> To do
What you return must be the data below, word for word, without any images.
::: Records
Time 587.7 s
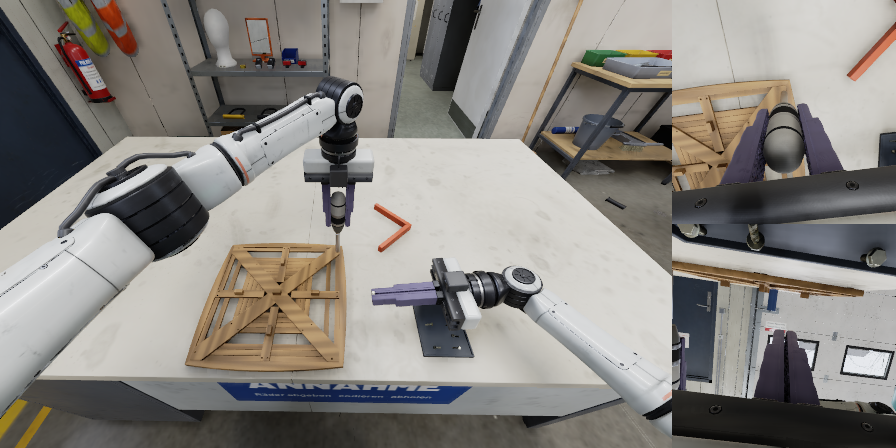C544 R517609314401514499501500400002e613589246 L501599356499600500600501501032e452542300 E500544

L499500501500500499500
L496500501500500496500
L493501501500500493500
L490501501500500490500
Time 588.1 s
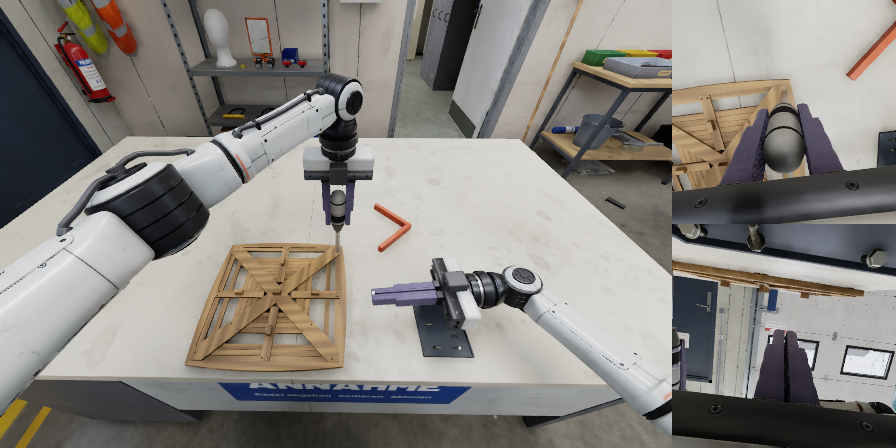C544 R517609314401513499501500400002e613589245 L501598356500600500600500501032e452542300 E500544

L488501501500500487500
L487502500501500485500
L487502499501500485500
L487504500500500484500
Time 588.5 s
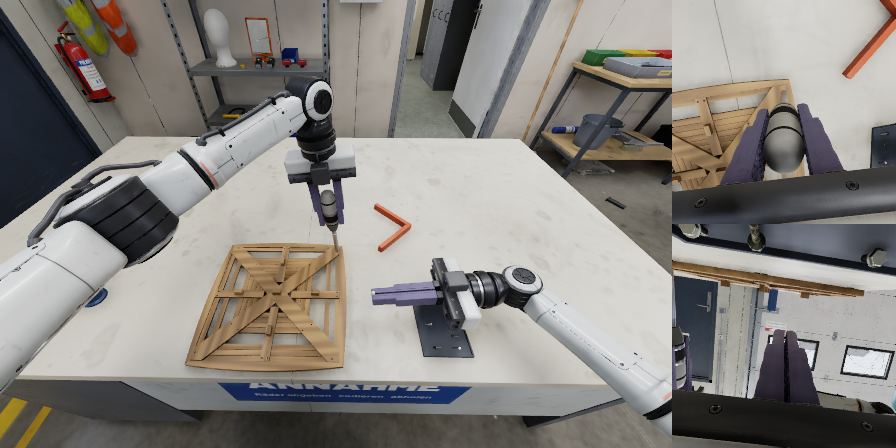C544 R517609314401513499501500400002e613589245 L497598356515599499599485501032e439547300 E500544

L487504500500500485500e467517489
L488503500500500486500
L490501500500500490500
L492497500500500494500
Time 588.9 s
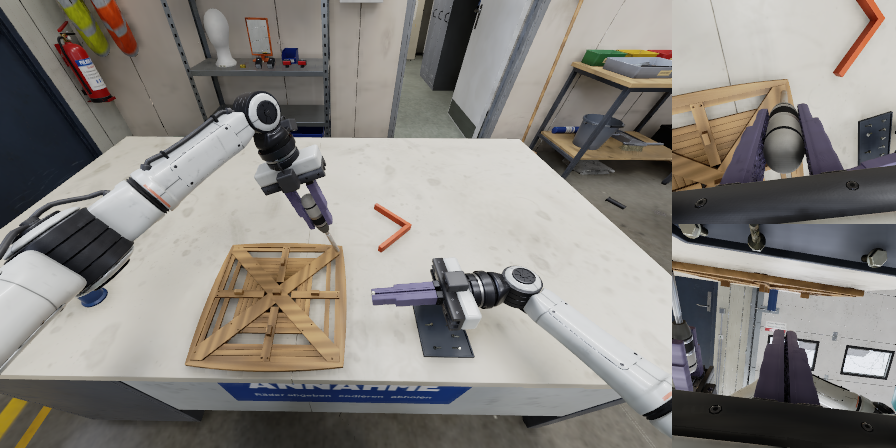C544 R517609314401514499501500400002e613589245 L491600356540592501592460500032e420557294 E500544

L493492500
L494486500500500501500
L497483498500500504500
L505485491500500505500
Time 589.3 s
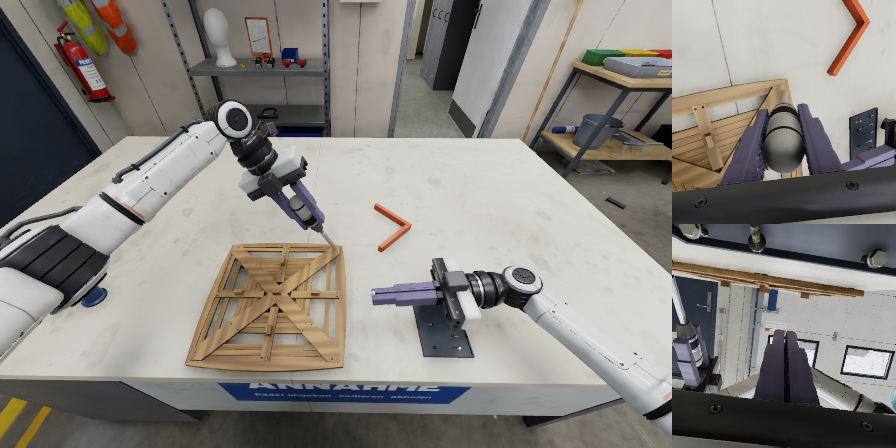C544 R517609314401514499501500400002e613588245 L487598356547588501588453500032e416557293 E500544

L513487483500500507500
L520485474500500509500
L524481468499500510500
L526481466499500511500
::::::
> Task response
Time 587.7 s
C544 R517609314401514499501500400002e613589246 L501599356499600500600501501032e452542300 E500544

L499500501500500499500
L496500501500500496500
L493501501500500493500
L490501501500500490500
Time 588.1 s
C544 R517609314401513499501500400002e613589245 L501598356500600500600500501032e452542300 E500544

L488501501500500487500
L487502500501500485500
L487502499501500485500
L487504500500500484500
Time 588.5 s
C544 R517609314401513499501500400002e613589245 L497598356515599499599485501032e439547300 E500544

L487504500500500485500e467517489
L488503500500500486500
L490501500500500490500
L492497500500500494500
Time 588.9 s
C544 R517609314401514499501500400002e613589245 L491600356540592501592460500032e420557294 E500544

L493492500
L494486500500500501500
L497483498500500504500
L505485491500500505500
Time 589.3 s
C544 R517609314401514499501500400002e613588245 L487598356547588501588453500032e416557293 E500544

L513487483500500507500
L520485474500500509500
L524481468499500510500
L526481466499500511500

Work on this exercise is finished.